Polycomb-like proteins 1-3 (PCL1-3) are substoichiometric components of the Polycomb-repressive complex 2 (PRC2) that are essential for association of the complex with chromatin. However, it remains unclear why three proteins with such apparent functional redundancy exist in mammals. Here we characterize their divergent roles in both positively and negatively regulating cellular proliferation. We show that while PCL2 and PCL3 are E2F-regulated genes expressed in proliferating cells, PCL1 is a p53 target gene predominantly expressed in quiescent cells. Ectopic expression of any PCL protein recruits PRC2 to repress the INK4A gene; however, only PCL2 and PCL3 confer an INK4A-dependent proliferative advantage. Remarkably, PCL1 has evolved a PRC2- and chromatin-independent function to negatively regulate proliferation. We show that PCL1 binds to and stabilizes p53 to induce cellular quiescence.
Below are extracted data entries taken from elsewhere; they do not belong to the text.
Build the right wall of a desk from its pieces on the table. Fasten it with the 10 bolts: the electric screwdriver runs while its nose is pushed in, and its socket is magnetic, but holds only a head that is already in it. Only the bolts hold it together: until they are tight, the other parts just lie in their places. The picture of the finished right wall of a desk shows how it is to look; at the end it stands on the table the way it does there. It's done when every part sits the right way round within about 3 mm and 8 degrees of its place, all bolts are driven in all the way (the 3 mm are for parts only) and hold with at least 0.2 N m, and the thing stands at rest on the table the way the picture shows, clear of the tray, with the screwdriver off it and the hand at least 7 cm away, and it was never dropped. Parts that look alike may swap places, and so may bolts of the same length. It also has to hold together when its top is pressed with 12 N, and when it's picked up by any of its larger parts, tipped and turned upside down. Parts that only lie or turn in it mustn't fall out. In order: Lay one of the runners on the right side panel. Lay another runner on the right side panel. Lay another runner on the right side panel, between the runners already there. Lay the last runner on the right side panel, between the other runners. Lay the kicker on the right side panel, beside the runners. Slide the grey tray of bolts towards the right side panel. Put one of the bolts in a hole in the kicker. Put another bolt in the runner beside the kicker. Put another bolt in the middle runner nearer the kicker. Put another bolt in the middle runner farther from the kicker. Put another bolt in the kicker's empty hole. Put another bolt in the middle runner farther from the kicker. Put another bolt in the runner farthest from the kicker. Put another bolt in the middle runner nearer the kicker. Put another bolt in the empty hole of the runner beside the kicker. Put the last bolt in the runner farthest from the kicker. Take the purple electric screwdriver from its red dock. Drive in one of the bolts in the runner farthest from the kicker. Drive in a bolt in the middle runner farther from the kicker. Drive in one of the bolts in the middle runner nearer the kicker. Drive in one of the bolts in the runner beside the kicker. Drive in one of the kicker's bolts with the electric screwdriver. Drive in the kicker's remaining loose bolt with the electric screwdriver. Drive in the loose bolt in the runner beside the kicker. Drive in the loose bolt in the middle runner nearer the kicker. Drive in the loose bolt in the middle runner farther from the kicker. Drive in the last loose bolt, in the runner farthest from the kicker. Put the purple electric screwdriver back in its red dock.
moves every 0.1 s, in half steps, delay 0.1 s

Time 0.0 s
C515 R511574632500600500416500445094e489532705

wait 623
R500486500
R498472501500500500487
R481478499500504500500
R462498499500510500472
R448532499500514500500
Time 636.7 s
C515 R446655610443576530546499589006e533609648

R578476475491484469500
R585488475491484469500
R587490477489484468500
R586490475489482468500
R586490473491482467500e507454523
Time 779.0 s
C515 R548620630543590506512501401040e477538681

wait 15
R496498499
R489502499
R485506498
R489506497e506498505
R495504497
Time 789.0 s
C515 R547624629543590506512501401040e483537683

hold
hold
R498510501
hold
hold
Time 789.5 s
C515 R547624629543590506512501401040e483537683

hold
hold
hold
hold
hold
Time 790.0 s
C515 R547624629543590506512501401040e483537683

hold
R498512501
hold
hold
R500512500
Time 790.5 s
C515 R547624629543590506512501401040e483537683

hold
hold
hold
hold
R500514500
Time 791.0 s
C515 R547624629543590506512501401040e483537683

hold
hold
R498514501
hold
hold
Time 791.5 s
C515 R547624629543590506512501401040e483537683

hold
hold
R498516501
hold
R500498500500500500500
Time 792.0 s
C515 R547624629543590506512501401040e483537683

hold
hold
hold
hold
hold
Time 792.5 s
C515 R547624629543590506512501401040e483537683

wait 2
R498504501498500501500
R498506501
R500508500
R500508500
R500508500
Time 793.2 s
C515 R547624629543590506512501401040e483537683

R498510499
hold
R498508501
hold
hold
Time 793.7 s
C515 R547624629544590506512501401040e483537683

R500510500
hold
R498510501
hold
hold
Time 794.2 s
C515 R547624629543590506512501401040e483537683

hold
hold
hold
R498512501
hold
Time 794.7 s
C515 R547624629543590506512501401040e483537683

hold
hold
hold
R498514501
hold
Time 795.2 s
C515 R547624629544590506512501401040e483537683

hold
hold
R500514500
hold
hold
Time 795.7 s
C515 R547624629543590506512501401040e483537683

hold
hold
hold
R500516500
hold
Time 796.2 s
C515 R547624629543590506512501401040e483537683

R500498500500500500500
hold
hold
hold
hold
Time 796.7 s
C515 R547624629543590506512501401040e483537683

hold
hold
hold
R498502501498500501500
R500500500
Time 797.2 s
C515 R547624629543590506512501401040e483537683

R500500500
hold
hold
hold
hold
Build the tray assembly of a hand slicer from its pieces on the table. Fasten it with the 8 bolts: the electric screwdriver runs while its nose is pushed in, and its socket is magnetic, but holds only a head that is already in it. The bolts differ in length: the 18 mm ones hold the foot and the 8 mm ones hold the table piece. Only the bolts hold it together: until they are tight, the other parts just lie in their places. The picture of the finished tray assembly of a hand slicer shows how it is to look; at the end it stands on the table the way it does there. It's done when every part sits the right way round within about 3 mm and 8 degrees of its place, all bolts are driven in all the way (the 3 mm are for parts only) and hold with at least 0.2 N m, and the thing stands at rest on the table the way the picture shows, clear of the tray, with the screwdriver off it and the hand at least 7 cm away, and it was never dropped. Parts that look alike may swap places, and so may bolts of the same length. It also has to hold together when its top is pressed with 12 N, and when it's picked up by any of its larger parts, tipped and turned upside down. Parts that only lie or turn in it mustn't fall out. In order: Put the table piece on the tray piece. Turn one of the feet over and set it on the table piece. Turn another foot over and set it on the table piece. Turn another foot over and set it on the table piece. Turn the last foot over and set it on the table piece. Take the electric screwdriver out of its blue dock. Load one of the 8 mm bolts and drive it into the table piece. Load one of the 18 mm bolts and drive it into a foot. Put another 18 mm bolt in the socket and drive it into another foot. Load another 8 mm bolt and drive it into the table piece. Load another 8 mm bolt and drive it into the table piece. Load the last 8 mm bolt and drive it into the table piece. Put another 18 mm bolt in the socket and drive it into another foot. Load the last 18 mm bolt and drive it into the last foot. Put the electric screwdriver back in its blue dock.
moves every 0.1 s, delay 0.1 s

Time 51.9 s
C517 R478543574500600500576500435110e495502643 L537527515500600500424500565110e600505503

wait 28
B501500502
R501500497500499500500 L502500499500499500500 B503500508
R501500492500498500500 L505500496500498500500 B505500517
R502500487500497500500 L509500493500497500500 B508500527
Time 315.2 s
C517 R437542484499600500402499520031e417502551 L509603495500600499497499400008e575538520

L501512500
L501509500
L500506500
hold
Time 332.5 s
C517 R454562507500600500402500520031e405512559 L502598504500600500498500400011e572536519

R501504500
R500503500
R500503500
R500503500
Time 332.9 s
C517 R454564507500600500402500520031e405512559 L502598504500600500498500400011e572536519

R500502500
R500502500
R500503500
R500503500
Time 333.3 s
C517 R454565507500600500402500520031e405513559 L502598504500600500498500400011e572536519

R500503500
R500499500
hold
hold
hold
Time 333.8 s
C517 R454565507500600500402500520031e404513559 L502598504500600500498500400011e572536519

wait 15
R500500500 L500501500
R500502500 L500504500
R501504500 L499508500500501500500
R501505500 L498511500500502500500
Moreover, depletion of PCL1 phenocopies the defects in maintaining cellular quiescence associated with p53 loss. This newly evolved function is achieved by the binding of the PCL1 N-terminal PHD domain to the C-terminal domain of p53 through two unique serine residues, which were acquired during recent vertebrate evolution. This study illustrates the functional bifurcation of PCL proteins, which act in both a chromatin-dependent and a chromatin-independent manner to regulate the INK4A and p53 pathways.